Sam Christie
- Born: Sam Christie 26 September 1986 (age 39) Tokoroa, New Zealand
- Height: 1.81 m (5 ft 11+1⁄2 in)
- Weight: 90 kg (14 st 2 lb; 198 lb)
- School: Hamilton Boys' High School

Rugby union career
- Position: Fly-half / Fullback

Senior career
- Years: Team / Apps / (Points)
- 2014–2016: Benetton Treviso / 49 / (32)
- 2018–2021: Mazda Blue Zoomers / 23
- Correct as of 22 February 2021

Provincial / State sides
- Years: Team / Apps / (Points)
- 2006–2013, 2016–2017: Waikato / 44 / (36)
- Correct as of 22 February 2021

Super Rugby
- Years: Team / Apps / (Points)
- 2013: Western Force / 4 / (0)
- Correct as of 10 June 2013

= Sam Christie =

New Zealand rugby player (born 1986)

Sam Christie (born 26 September 1986) is a New Zealand rugby union footballer who regularly plays as a fly-half.
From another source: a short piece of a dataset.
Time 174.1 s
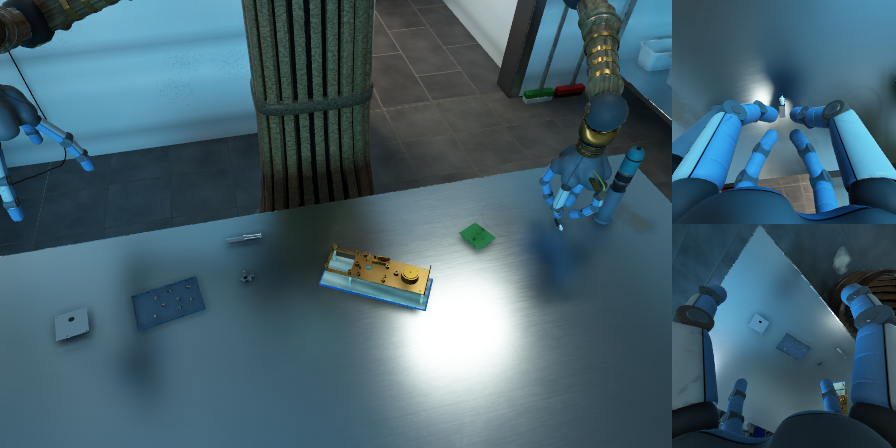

Born in Tokoroa to Australian parents, Christie has represented New Zealand Schoolboys, Waikato Development, Waikato Under 20 and Bay of Plenty Under 23. He made his senior debut for during the 2006 season and has played 33 games and scored 15 points for his province.

Having been overlooked by all of the Super Rugby franchises in his homeland, Christie agreed to join the Western Force ahead of the 2013 Super Rugby season where he will form part of the Extended Playing Squad.